What have you done for your X?

General_Tarfun

Sliders
Location
Atlanta, GA
Well just over 100k miles, I think I have something going on with my tie rods. When parked, I hear a clunk and feel play when steering left to right. I happen to have unused Moog Greasable TR ends from a member on TNX. So I think I'll throw those on, although I hear the Moog tie rods don't hold up well. Bad timing, I just had it inspected and aligned a month ago. :mad: Anything else I should replace up front while in there? Also ordered Raybestos Rotors and Pads for all four.


Those don't come greased so make sure to grease them after you install them. The Hitachi's are better but if that's what you already have I'd install them.

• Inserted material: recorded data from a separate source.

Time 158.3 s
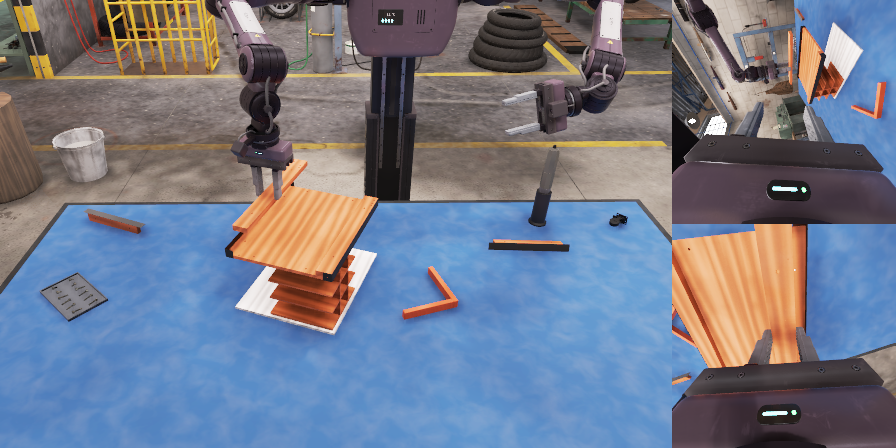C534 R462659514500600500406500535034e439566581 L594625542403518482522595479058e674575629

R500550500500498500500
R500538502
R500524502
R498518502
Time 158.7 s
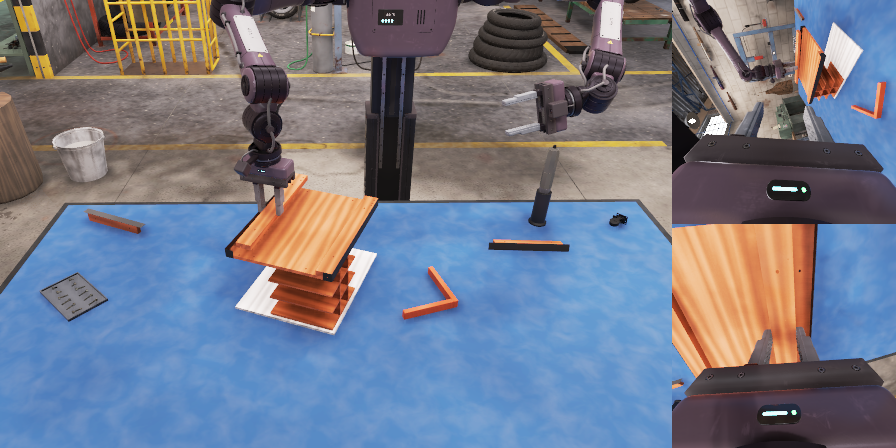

That said at 100k miles the inners could also have some play in them, if you replace those I don't recommend ordering from RA for the inners. Myself and at least one other member kept getting sent Titan inners in the Xterra marked box when we ordered Xterra ITR's. If your boots are bad you should replace them but if not I'd keep them. They will need some hose clamps though to hold them on because when you cut off the OE metal tie wrap it's not reusable.
 

MMac

Test Drive
Those don't come greased so make sure to grease them after you install them. The Hitachi's are better but if that's what you already have I'd install them. That said at 100k miles the inners could also have some play in them, if you replace those I don't recommend ordering from RA for the inners. Myself and at least one other member kept getting sent Titan inners in the Xterra marked box when we ordered Xterra ITR's. If your boots are bad you should replace them but if not I'd keep them. They will need some hose clamps though to hold them on because when you cut off the OE metal tie wrap it's not reusable.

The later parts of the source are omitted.